Nematostella is a native of the east coast of the United States. It spends its time buried in mud feeding through its mouth, which is surrounded by two rings of tentacles. Slightly paradoxically they are classed as ‘vulnerable’ by the International Union for Conservation of Nature, but are also behaving as invasive aliens on the south coast of England and the west coast of the United States. But they grow fast and prolifically in the lab and have a sequenced genome¹.

The four protocols take us through some essential steps in working with Nematostella. John Finnerty and colleagues describe their approach to collection rearing, spawning and regeneration (doi:10.1038/nprot.2013.044)², Isolation of DNA, RNA and proteins (doi:10.1038/nprot.2012.151)³, and characterization of RNA and protein expression (doi:10.1038/nprot.2013.014)⁴. To complete the quartet, Mark Martindale explains how his lab approaches overexpression and knockdown studies in this versatile beastie (doi:10.1038/nprot.2013.009)⁵.

We are hoping that this collection of protocols will provide a useful resource for aspiring cnidarian biologists. We would also be keen to see anyone with experience of working with Nematostella presenting their own protocols in the Protocol Exchange.
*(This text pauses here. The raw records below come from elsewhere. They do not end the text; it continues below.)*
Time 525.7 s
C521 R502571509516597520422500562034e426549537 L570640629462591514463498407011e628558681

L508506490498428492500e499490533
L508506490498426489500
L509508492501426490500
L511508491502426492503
The cluster also raises the following question:

Are there other emerging model organisms that are crying out for similar attention?

References:

1. Putnam NH, Srivastava M, Hellsten U, Dirks B, Chapman J et al. Sea anemone genome reveals ancestral eumetazoan gene repertoire and genomic organization”. Science 317, 86–94 (2007).

2. Stefanik, D. J., Lauren E Friedman, L. E. & Finnerty, J. R. Collecting, rearing, spawning and inducing regeneration of the starlet sea anemone, Nematostella vectensis. Nature Protocols 8, 916-923 (2013).
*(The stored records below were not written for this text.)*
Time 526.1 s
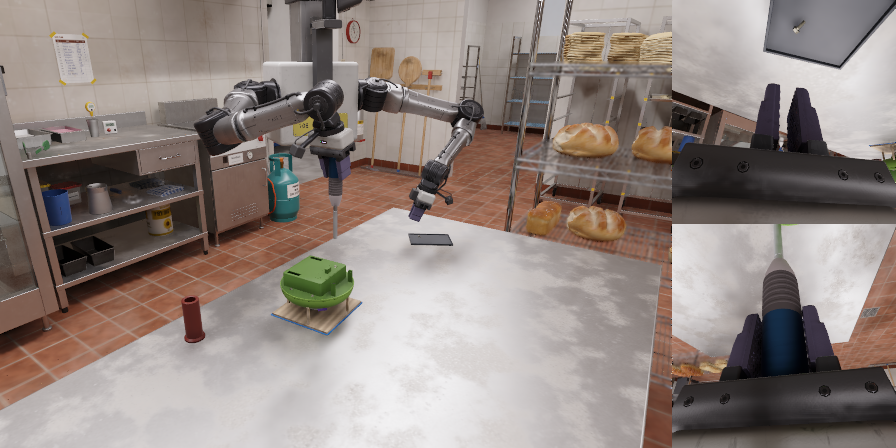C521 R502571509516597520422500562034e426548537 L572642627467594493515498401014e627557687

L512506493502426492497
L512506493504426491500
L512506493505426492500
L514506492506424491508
3. Stefanik, D. J., Wolenski, F. S., Friedman, L. E., Gilmore T. D. & Finnerty,  J. R. Isolation of DNA, RNA and protein from the starlet sea anemone Nematostella vectensis. Nature Protocols 8, 892–899 (2013).
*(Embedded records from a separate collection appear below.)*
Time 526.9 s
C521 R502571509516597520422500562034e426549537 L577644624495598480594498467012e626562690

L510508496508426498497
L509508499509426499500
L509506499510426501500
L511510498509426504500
4. Wolenski, F.S., Layden, M. J., Martindale, M. Q., Gilmore, T. D. & Finnerty, J. R. Characterizing the spatiotemporal expression of RNAs and proteins in the starlet sea anemone, Nematostella vectensis. Nature Protocols 8, 900-915 (2013).

5. Layden, M. J., Röttinger, E., Wolenski, F. S., Gilmore, T. D. & Martindale, M. Q. Microinjection of mRNA or morpholinos for reverse genetic analysis in the starlet sea anemone, Nematostella vectensis. Nature Protocols 8, 924-934 (2013).